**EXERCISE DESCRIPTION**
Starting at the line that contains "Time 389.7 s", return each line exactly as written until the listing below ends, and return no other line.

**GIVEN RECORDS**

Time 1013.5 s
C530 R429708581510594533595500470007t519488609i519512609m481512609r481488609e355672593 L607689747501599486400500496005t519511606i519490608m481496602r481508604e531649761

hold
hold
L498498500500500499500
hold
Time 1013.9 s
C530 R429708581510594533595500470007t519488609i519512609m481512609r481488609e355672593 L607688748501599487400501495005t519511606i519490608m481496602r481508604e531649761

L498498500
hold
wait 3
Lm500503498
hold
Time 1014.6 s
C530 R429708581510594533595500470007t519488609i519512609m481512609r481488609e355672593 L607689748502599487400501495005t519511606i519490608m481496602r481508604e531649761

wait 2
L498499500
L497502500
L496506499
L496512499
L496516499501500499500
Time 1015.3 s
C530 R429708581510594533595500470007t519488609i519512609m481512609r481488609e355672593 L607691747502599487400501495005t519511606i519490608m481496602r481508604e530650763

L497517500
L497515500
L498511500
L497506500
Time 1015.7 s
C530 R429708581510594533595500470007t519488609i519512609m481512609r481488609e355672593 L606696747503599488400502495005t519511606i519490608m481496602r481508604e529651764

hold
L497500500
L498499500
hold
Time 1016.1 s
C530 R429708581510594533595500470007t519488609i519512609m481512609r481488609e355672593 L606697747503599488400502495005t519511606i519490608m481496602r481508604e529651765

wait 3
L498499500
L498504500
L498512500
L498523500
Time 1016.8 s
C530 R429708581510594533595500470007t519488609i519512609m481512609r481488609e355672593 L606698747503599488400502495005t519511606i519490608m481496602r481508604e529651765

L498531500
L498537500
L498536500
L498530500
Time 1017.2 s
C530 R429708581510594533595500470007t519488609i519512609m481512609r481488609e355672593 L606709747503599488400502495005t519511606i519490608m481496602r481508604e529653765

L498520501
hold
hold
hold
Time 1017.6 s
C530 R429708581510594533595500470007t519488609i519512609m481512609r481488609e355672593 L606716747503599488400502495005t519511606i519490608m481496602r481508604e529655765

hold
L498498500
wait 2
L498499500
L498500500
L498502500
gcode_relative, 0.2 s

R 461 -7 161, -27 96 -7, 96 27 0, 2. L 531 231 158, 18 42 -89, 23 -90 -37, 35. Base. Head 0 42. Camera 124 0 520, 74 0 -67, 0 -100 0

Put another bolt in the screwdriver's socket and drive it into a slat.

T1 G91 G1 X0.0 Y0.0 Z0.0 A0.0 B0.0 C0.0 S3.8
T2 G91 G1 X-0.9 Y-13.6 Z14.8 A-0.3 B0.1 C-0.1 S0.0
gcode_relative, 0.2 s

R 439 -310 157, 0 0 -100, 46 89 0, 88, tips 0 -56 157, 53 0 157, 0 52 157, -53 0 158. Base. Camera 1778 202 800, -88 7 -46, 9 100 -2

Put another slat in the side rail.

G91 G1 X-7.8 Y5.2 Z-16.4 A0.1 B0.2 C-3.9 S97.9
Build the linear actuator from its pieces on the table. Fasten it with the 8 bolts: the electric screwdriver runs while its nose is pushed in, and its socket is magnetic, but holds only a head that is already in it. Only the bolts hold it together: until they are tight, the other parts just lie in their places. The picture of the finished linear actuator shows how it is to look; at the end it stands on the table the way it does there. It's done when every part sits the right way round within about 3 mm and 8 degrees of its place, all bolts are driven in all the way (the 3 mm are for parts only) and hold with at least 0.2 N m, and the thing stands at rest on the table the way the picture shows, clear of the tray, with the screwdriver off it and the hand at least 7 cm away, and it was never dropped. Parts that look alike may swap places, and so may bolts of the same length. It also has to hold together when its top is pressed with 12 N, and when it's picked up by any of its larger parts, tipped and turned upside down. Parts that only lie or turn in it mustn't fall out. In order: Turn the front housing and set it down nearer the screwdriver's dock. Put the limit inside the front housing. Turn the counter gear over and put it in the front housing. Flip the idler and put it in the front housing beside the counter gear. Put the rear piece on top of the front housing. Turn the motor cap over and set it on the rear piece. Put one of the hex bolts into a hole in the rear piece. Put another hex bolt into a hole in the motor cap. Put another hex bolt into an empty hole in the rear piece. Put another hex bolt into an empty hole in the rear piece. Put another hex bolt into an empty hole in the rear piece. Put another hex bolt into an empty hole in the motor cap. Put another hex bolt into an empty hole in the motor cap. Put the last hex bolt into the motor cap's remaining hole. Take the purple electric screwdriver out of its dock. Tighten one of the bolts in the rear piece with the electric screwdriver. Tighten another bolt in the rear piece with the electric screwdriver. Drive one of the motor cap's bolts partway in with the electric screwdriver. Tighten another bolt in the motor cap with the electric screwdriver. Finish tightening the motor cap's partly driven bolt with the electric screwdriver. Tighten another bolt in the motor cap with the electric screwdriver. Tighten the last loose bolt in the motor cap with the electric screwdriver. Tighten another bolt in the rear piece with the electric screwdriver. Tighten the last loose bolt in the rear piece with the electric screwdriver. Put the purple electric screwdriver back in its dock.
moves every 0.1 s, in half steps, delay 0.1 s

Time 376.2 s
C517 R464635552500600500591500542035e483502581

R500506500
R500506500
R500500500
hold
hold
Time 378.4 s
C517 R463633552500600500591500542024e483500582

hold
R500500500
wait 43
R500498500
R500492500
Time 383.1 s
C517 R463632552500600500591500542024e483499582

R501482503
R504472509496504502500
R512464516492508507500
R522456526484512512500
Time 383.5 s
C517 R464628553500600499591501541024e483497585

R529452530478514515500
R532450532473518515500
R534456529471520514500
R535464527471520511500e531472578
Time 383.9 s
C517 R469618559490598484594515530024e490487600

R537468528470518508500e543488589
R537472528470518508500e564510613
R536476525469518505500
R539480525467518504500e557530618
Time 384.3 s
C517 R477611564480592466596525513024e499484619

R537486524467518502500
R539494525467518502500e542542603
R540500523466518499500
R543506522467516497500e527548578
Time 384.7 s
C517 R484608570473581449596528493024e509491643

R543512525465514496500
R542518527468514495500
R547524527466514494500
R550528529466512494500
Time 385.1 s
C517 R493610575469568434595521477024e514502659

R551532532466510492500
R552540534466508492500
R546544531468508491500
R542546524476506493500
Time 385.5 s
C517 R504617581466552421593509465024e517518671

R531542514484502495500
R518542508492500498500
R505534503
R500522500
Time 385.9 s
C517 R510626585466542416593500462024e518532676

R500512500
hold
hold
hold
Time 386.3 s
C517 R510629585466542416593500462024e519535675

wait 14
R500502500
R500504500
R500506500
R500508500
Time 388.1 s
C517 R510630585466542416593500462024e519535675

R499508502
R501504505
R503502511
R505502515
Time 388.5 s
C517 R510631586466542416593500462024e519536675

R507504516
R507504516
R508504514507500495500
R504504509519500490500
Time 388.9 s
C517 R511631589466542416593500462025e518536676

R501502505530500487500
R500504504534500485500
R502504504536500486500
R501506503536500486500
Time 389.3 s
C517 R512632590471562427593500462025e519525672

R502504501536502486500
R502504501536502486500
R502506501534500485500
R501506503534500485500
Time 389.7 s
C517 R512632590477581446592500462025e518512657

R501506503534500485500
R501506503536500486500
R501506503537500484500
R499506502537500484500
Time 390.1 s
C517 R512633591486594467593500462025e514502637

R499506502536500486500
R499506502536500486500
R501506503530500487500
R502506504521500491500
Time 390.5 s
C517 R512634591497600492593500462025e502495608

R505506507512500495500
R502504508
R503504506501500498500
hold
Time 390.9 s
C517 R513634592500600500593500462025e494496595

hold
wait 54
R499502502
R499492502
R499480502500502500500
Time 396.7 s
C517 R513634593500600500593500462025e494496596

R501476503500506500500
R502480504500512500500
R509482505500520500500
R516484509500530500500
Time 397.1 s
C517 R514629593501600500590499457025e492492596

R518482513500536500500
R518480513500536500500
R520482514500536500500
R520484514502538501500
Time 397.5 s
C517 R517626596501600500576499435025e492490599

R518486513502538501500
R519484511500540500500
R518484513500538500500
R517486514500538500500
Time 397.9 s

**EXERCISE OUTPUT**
Time 389.7 s
C517 R512632590477581446592500462025e518512657

R501506503534500485500
R501506503536500486500
R501506503537500484500
R499506502537500484500
Time 390.1 s
C517 R512633591486594467593500462025e514502637

R499506502536500486500
R499506502536500486500
R501506503530500487500
R502506504521500491500
Time 390.5 s
C517 R512634591497600492593500462025e502495608

R505506507512500495500
R502504508
R503504506501500498500
hold
Time 390.9 s
C517 R513634592500600500593500462025e494496595

hold
wait 54
R499502502
R499492502
R499480502500502500500
Time 396.7 s
C517 R513634593500600500593500462025e494496596

R501476503500506500500
R502480504500512500500
R509482505500520500500
R516484509500530500500
Time 397.1 s
C517 R514629593501600500590499457025e492492596

R518482513500536500500
R518480513500536500500
R520482514500536500500
R520484514502538501500
Time 397.5 s
C517 R517626596501600500576499435025e492490599

R518486513502538501500
R519484511500540500500
R518484513500538500500
R517486514500538500500
Time 397.9 s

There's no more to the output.